7. The brain blood oxygen saturation and forehead temperature integrated gun type detection method according to any one of claims 1-6, wherein the blood oxygen saturation measurement method is as follows:

a light source (3) and two or more photosensitive detectors are used,

or (b)

Two or more light sources (3) and a photosensitive detector are used,

analyzing the optical measurement physical quantity of the continuous wave based on the principle of micro-differentiation by utilizing the outgoing light intensity of forehead tissues detected by two or more detection channels to obtain the absolute concentration value measurement and calculation of forehead oxygen-containing or deoxidized hemoglobin, converting the absolute concentration value measurement and calculation into the blood oxygen saturation (StO 2), displaying the blood oxygen saturation (StO 2) as a final reading result, and calculating the blood oxygen saturation (StO 2) by the following algorithm:

\mathrm { St } \mathrm { O } \mathrm {2} \mathrm { = } [ HbO2] HbO2+ [ Hb ]. Times.100% where HbO2 and Hb are the oxygenated and deoxygenated hemoglobin concentrations, respectively.

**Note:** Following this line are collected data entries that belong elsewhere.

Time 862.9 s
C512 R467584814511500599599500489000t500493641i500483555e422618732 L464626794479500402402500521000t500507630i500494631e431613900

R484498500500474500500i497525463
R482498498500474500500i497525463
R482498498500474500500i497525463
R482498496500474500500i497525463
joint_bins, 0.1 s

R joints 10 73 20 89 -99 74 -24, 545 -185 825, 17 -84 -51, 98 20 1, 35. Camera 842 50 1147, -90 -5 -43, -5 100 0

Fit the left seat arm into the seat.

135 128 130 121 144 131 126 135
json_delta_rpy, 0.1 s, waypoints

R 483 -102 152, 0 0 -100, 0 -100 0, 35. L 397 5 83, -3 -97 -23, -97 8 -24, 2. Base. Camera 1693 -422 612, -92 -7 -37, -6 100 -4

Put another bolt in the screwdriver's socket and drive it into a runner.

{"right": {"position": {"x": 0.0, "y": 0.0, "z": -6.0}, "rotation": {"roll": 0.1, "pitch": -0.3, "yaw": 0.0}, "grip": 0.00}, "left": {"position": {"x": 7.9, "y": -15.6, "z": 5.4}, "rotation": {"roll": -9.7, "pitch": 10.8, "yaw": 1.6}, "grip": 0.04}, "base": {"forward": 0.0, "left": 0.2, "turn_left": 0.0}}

8. An electronic device comprising a processor and a memory communicatively coupled to the processor for storing processor-executable instructions, characterized in that: the processor is configured to perform the cerebral blood oxygen saturation and frontal temperature integrated gun-type detection method of claim 7.

9. A computer-readable storage medium storing a computer program, characterized in that: the computer program when executed by a processor implements the cerebral blood oxygen saturation and frontal temperature integrated gun-type detection method of claim 7.